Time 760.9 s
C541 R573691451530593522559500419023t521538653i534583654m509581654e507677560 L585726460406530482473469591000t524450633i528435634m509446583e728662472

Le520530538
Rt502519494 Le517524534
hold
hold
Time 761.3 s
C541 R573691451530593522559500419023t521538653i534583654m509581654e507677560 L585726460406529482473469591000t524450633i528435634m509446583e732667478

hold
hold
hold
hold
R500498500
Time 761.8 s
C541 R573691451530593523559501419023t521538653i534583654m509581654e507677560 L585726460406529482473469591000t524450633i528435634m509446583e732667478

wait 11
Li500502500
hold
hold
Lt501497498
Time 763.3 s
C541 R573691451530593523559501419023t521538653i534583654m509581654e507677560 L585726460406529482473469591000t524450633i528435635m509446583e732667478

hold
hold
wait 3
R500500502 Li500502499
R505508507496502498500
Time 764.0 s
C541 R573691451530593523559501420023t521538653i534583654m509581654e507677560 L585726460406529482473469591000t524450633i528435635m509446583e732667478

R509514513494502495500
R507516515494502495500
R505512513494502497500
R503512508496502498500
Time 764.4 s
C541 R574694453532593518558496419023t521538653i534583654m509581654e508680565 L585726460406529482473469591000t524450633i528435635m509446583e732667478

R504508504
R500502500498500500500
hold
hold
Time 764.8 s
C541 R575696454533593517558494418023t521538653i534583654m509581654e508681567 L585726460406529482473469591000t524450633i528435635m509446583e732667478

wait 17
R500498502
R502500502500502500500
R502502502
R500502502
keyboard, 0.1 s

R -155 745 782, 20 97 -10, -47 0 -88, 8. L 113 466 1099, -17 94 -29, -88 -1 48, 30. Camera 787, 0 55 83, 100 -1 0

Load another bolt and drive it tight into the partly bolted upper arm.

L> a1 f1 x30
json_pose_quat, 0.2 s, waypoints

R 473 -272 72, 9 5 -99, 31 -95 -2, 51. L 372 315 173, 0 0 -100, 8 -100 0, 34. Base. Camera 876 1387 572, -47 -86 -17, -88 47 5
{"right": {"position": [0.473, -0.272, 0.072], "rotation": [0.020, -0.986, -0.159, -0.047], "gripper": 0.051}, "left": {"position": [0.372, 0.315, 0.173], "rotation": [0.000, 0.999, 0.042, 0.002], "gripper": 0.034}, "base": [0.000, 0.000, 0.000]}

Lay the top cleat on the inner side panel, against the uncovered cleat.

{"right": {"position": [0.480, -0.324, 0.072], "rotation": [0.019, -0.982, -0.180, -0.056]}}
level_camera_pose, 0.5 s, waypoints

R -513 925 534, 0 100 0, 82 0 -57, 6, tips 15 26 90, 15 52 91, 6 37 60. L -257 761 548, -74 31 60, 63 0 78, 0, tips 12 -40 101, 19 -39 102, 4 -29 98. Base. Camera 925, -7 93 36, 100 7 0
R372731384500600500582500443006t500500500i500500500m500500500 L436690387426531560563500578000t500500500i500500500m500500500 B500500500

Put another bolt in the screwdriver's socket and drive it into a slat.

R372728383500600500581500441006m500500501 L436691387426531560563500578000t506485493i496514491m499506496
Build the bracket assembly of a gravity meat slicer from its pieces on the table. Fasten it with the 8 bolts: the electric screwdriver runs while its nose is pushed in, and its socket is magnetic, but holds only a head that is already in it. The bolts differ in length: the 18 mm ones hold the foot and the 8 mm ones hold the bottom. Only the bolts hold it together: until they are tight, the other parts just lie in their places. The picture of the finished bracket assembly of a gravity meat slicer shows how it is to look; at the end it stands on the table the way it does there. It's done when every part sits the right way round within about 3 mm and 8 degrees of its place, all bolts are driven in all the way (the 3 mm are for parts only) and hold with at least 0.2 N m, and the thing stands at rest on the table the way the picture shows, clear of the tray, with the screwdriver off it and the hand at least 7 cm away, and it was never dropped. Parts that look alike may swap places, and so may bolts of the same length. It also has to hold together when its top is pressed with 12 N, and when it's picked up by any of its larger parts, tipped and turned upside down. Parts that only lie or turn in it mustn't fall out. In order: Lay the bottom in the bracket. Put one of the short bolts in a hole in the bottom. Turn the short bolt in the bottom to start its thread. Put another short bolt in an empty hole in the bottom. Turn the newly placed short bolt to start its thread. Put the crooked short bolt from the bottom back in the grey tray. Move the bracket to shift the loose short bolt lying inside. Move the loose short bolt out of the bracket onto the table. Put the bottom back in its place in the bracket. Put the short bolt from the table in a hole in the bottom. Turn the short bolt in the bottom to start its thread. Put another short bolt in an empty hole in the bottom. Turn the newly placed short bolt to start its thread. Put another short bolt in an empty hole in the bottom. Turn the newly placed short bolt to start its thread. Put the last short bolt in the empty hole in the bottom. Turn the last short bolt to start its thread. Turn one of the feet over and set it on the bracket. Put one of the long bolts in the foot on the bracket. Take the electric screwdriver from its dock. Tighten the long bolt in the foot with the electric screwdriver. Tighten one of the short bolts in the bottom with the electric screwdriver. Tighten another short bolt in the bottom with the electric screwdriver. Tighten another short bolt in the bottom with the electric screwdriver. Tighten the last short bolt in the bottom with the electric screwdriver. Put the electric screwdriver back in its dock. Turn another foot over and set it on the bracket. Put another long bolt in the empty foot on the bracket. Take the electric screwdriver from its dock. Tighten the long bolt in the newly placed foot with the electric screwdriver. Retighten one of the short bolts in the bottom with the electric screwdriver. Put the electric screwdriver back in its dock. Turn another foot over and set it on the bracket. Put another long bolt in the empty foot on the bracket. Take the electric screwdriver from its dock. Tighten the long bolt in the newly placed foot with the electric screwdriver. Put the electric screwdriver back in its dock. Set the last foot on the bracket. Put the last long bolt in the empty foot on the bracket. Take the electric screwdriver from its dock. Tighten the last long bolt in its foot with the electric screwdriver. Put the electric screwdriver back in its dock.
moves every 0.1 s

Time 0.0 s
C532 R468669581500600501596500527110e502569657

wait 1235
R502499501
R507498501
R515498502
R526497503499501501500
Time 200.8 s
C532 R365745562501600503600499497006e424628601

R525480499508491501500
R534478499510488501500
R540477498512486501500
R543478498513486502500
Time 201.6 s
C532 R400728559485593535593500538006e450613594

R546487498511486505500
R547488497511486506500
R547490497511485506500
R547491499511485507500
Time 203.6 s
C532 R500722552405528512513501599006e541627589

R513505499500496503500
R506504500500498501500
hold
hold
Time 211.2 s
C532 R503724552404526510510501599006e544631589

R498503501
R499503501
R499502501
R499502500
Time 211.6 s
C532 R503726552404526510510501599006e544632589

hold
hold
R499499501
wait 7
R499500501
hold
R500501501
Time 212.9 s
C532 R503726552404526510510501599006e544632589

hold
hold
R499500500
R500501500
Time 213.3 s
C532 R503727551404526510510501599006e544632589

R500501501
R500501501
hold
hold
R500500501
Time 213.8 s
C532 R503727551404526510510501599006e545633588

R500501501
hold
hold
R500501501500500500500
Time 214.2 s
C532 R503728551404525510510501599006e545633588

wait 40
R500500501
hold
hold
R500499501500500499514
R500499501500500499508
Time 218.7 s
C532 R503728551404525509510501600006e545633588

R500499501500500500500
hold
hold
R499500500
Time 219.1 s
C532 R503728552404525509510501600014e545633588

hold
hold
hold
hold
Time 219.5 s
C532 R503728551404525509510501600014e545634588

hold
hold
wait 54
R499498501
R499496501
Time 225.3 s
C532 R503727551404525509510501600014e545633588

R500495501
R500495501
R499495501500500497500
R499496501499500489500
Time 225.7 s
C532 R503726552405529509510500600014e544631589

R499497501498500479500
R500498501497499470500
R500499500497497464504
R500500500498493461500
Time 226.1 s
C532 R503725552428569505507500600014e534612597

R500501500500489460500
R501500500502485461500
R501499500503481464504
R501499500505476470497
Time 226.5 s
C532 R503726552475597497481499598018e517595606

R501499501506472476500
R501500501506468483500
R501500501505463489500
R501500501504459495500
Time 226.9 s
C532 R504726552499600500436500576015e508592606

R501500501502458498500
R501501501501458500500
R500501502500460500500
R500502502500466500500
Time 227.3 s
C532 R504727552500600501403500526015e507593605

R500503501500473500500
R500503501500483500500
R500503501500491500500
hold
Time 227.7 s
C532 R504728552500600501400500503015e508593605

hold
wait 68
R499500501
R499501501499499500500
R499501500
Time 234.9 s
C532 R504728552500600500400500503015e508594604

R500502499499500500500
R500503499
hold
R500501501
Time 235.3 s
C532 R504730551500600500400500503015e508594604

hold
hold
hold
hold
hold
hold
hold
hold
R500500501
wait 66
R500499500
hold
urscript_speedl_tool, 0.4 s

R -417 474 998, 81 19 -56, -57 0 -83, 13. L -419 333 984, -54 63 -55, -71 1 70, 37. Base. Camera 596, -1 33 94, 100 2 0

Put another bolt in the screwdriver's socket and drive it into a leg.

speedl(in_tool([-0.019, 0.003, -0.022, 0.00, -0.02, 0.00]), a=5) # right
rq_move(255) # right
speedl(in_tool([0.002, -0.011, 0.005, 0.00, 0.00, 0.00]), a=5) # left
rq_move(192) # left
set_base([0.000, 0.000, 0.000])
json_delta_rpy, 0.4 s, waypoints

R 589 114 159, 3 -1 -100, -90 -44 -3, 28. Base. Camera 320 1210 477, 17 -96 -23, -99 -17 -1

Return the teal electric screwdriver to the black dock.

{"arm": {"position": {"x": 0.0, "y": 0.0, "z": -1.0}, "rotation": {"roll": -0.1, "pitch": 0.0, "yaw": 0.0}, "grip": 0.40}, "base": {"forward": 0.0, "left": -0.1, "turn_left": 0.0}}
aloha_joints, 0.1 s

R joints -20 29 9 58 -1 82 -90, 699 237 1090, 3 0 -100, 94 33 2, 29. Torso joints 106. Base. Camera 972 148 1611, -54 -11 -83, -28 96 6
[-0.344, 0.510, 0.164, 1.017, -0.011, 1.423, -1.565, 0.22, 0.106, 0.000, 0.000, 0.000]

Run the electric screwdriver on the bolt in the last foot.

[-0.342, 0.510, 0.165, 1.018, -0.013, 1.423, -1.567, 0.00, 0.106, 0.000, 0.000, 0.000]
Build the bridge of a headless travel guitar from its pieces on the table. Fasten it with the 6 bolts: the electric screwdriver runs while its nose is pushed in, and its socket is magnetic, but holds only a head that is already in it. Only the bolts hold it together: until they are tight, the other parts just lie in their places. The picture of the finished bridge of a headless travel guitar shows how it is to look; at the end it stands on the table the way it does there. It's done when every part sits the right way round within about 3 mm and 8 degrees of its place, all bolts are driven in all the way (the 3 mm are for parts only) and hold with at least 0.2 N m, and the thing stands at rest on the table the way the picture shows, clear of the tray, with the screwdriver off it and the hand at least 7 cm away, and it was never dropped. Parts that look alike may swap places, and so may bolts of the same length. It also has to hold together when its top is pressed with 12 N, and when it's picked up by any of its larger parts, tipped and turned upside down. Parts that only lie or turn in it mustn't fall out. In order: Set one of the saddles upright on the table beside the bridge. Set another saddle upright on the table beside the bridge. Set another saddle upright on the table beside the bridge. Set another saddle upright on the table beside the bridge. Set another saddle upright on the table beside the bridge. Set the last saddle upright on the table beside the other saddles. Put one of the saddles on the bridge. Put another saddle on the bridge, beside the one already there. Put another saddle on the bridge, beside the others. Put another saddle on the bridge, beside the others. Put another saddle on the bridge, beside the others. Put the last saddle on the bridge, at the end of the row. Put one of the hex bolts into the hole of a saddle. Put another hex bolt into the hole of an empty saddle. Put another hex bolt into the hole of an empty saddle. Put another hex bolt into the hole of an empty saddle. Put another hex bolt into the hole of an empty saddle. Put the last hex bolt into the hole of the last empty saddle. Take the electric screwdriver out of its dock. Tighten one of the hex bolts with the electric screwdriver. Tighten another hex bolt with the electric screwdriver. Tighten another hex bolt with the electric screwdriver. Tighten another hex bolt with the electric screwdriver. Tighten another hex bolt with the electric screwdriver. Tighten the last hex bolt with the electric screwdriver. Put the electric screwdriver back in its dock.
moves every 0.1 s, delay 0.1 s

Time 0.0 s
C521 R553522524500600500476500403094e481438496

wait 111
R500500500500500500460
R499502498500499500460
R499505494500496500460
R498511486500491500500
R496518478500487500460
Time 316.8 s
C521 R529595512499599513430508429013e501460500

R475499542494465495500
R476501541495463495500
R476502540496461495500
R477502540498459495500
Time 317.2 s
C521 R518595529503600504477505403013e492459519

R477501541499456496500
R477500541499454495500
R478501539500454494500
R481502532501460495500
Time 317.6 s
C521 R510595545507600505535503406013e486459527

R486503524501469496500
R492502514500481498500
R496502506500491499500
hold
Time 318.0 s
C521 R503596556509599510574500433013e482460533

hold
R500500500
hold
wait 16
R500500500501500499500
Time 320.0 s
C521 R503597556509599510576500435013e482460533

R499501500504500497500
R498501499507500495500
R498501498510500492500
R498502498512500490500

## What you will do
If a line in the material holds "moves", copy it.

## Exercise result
moves every 0.1 s
moves every 0.1 s, delay 0.1 s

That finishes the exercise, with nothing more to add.